Despite watching all the documentaries online, her health concerns, “carbon emissions from cattle”, graphic “factory-farming photos”, “world famine”, “eye-opening statistics about how many acres of grazing it takes to make a Big Mac, and how many people the same fields could feed if we planted crops instead” she still wonders how she will manage to be vegan. She says “it’s impossible to know if you are doing it right” and asks “[i]s a low-carb paleo diet the answer? Is meat OK as long as it is organic? Will five a day do the job? Or is anything less radical than a strict raw-food regime a waste of time?” Clearly, if she is asking these questions, she has not learned about veganism from anything she has seen or read.
And her vegan friends are no help because they have either contributed to her confusion or are themselves confused. She says “[t]he problem … is that nothing else about going vegan is remotely simple. Was I really going to find time to start shopping in specialist wholefood stores and soaking mung beans? The vegans I knew all promised that after a month I would start to feel so fantastic that the palaver would seem a small price to pay. This may be true, but I worried that faffing about with legumes would defeat me long before the fabled herbivore high kicked in.” What? Herbivore high? Unless one is smoking herb, there is no high. Going vegan is complicated? Palaver? Specialised shops? All colossal nonsense. Stop using animals and you have gone vegan. There are vegetables (fresh and frozen), seeds, grains, beans (in cans – no soaking!), fruit and nuts in every corner shop in London (where Aitkenhead seems to live) and there are supermarkets up and down the United Kingdom to suit every price point. Perhaps this tells us more about Aitkenhead’s friends’ socioeconomic status or shopping preferences than about anything else.
Can we blame any of them for being confused? Not really because the documentaries, animal groups, celebrities and fashionable animal advocates use veganism as their own personal theatre to enhance and draw attention to themselves – just like flagellating monks used to demonstrate their devotion in public during the Middle Ages.
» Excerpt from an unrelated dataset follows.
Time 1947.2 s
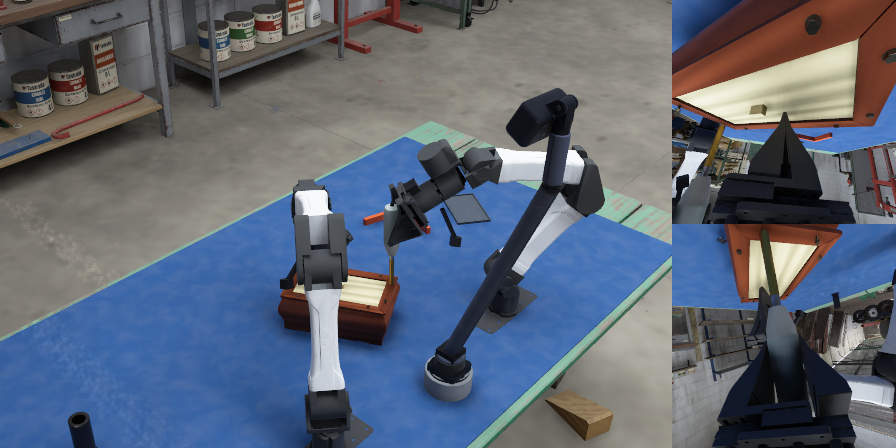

None of these channels or platforms focuses on the unglamorous task of simply, clearly and unequivocally educating people, peacefully and in a non-graphic manner. Why? Because this method does not provide sufficient excitement.
None of these channels or platforms ever states the simple premise that being vegan is a matter of fundamental justice; that veganism is the least we can do. We owe being vegan to the animals, just as we owe human animals not to be racist, sexist, ableist, classist, ageist, homophobic and so on. These are not complicated concepts. Yet, the author is completely unaware of them.
“The simplicity of the solution was irresistible,” says our intrepid explorer. She found a vegan delivery service to bring her all her meals and they would even be on call for her should she find herself “outside a kebab shop, having a wobble” because all she would need to do is call them so they could guide her to “vegan options in the vicinity”. There is an app for that. Or is her Google broken?
“[A]t the end of month one,” Aitkenhead finds that “[t]he whole thing has been startlingly easy” until she “was invited to a dinner party”. No kidding it is easy, because it is. And as for the dinner party, perhaps the delivery service plus advice line would be more helpful if it simply educated its customers and gave them advice about navigating social situations. Ultimately, if we – as advocates – do not educate others clearly, unequivocally and unambiguously about veganism as a matter of fundamental justice then we cannot expect the Aitkenheads of the world to understand what is veganism. Tragically, the animals will continue to pay the ultimate price for our failure to do so.